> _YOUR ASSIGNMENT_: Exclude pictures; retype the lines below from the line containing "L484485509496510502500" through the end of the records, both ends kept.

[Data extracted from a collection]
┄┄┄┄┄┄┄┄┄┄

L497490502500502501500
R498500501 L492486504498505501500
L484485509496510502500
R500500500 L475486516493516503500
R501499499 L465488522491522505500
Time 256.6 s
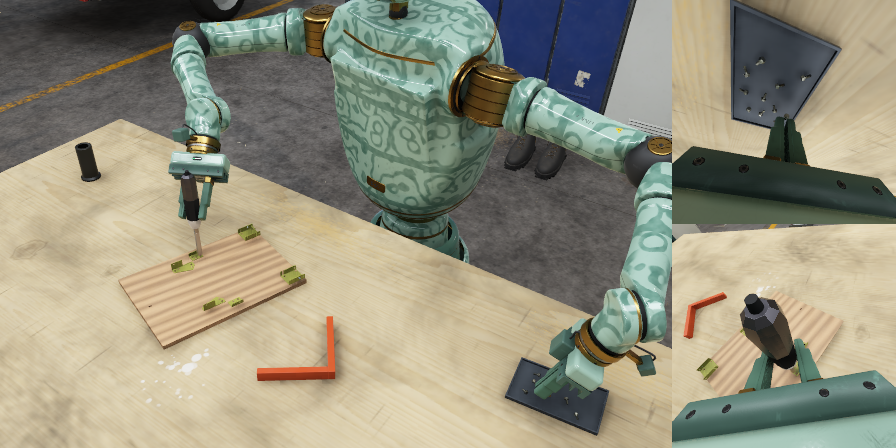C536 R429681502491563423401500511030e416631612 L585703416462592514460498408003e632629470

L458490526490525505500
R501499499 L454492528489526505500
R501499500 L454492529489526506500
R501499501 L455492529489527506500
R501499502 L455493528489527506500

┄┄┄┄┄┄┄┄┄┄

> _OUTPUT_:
L484485509496510502500
R500500500 L475486516493516503500
R501499499 L465488522491522505500
Time 256.6 s
C536 R429681502491563423401500511030e416631612 L585703416462592514460498408003e632629470

L458490526490525505500
R501499499 L454492528489526505500
R501499500 L454492529489526506500
R501499501 L455492529489527506500
R501499502 L455493528489527506500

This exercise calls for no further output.